Clearly, our data demonstrate that the “other” E-selectin ligand(s) can be an important molecule for leukocyte recruitment. Numerous investigators have spent much time trying to identify E-selectin ligands other than PSGL-1 with limited success. Our data would suggest that PSGL-1 is not the only E-selectin ligand, since PSGL-1^-/- mice still had E-selectin–dependent rolling. Although cutaneous lymphocyte-associated antigen (CLA) is another ligand for E-selectin, PSGL-1 is the major glycoprotein carrier of this carbohydrate modification. Therefore, the PSGL-1^-/- mice would also be deficient in CLA. L-selectin fulfills some of the characteristics of our unknown E-selectin ligand inasmuch as L-selectin is shed from leukocytes during activation. Moreover, L-selectin was shown to be an E-selectin ligand in humans.^34,36  However, mouse L-selectin has been shown not to bind mouse E-selectin, making this an unlikely ligand in our study.³⁵  E-selectin ligand-1 (ESL-1),^37,38  CD66-nonspecific cross-reacting antigen,³⁹  CD43,⁴⁰  and β₂ integrin^41,42  have all been proposed as potential ligands on leukocytes for E-selectin, although CD43 does not appear to support rolling and to our knowledge β₂ integrin and CD66 are not down-regulated. Recently, a family of glycolipids, namely α2,3-sLe^x glycosphingolipids, have also been shown to support E-selectin–dependent rolling.⁴³  That study demonstrated that α2,3-sLe^x glycosphingolipids were effective at tethering to E-selectin and mediating stable slow rolling in vitro, consistent with the slow rolling we observed in vivo.

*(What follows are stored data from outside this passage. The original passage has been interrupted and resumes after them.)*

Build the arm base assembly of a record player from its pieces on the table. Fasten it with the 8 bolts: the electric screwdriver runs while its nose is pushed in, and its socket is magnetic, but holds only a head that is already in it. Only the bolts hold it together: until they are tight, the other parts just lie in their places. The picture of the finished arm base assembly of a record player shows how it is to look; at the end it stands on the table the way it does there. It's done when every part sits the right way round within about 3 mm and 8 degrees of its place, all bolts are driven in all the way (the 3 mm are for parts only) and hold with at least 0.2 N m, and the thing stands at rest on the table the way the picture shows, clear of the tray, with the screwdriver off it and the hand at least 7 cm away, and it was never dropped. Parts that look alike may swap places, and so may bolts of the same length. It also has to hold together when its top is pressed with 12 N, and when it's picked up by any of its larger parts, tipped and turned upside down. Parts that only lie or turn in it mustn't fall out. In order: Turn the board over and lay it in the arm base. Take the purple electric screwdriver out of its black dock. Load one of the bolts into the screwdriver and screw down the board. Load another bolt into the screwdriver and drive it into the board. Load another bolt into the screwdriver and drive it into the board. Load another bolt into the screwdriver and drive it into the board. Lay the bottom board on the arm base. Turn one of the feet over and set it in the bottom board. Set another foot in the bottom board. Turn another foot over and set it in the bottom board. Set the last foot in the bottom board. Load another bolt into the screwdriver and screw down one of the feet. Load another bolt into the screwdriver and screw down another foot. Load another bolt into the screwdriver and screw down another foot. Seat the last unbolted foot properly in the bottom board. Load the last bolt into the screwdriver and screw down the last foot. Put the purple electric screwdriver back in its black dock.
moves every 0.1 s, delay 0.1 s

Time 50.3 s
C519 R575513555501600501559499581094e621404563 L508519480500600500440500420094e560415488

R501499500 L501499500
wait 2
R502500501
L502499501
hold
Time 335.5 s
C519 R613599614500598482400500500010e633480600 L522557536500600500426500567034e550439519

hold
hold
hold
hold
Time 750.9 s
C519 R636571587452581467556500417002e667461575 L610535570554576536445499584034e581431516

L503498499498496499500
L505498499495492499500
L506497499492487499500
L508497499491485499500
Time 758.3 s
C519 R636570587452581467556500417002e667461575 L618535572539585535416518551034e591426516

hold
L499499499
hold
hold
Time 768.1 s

Using PSGL-1 antibodies and the PSGL-1^-/- mice has helped us to demonstrate that there exists a PSGL-1–independent ligand that is easily down-regulated during systemic inflammation but can play a very important role in leukocyte recruitment to local sites of inflammation. The loss of this ligand in models like systemic TNF-α administration may explain the complete loss of leukocyte rolling in PSGL-1^-/- mice, whereas the retention of the E-selectin ligand in local inflammation would explain its importance in local models of inflammation.